The Church and Social Responsibility

The cataloguing of a large and important collection of records created by the Board for Social Responsibility (BSR) is close to completion. Work on the collection, held at the Church of England Record Centre, is being completed as part of a 16-month project, funded by the National Cataloguing Grants Programme, which will also see the equally substantial and varied collection of the Board of Mission and Unity made widely available to the public for the first time.

Ethics in Industrial Relations -published by the BSR in 1981
Ethics in Industrial Relations -published by the BSR in 1981

Established in 1958 as an Advisory Committee to the Church Assembly (later General Synod), BSR was an amalgamation of two earlier central Church bodies – the Church of England Moral Welfare Council and the Social and Industrial Council. Taking over and expanding on the work of these bodies, the Board sought ‘to promote and co-ordinate the thought and action of Church in matters affecting family, social and industrial life’.

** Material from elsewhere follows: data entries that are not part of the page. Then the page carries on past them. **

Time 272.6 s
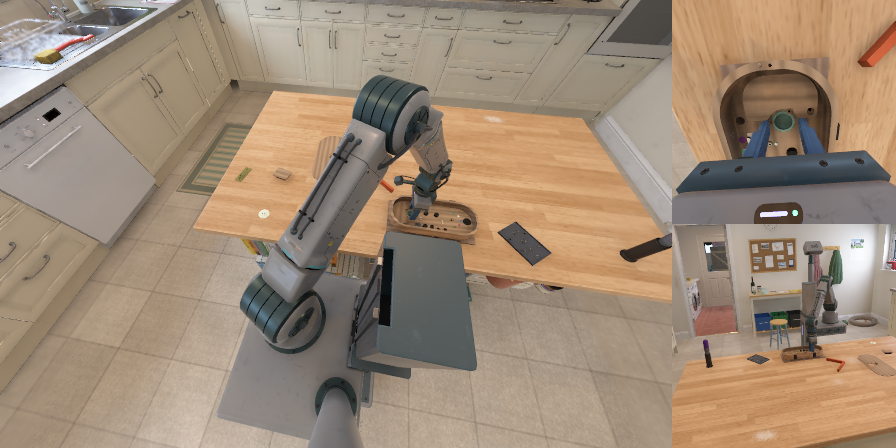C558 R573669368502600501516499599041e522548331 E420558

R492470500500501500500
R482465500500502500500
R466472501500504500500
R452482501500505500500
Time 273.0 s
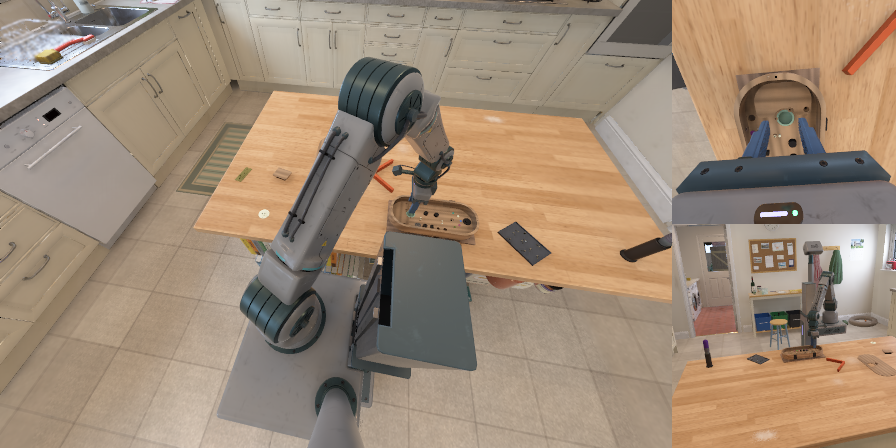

The work of the Board was dictated either by outside requests (from Synod, individual Churchmen, Government departments) or its committees deciding that a particular task should be undertaken. Tasks falling under the remit of BSR included: advising clergy and laity at parish level on matters of social responsibility; accepting requests to provide evidence to central Government, Royal Commissions, departmental and Select Committees; writing reports on issues and briefs for bishops involved with debates in the House of Lords; represent the CofE on external bodies – the BCC for example, and encouraging national and international links thereby helping the Church fulfil its pastoral mission.

The Board was also expected to inform those within the Church wishing to speak on a wide variety of social issues, resulting in an array of subjects appearing on the BSR radar, including: alleged human rights infringements at home or abroad; political and social unrest in South Africa; the accumulation of nuclear weapons and the threat to peace by the ‘Arms Race’; rising unemployment and concurrent decline in traditional industries, such as mining and steel working; the growth of multinational organisations; and the complex and varied anxieties faced by the family in modern society.

Many of the more in-depth BSR investigations were completed by Working Parties comprised of experts drawn from both within and outside of the Church. Generally headed by the BSR Secretary (or a Secretary of a BSR sub-Committee) and convening over a defined period, discussion would focus on material (reports, articles, publications) presented to the party members which offered a range of arguments and viewpoints. Conclusions would be drawn, and, generally, a report of the findings presented to Synod and published.

The focal point for BSR activities was the Secretary, and it was he, supported by the Secretaries of the internal Standing Committees of BSR – Social Policy Committee, Industrial Committee and International Affairs Committee, who would create what became known as ‘resource files’. It is these files, and those created by the Working Parties noted above, which form the core of the collection. Varied in size and content, the files generally contain correspondence, reports from external bodies relating to the specific subject, and all manner of booklets, publications and pamphlets sourced by the Secretary to offer a range of perspectives on the particular subject.

Work with the collection has progressed well, and since February around 500 boxes of BSR material have been appraised, re-packaged when necessary, and catalogued into CALM – the Lambeth Palace/Church of England Record Centre electronic catalogue. A completion date of late November has been set.  Once complete, then work will begin on the 600 or so boxes of material in the Board of Mission and Unity collection with a completion date for that collection of summer 2015.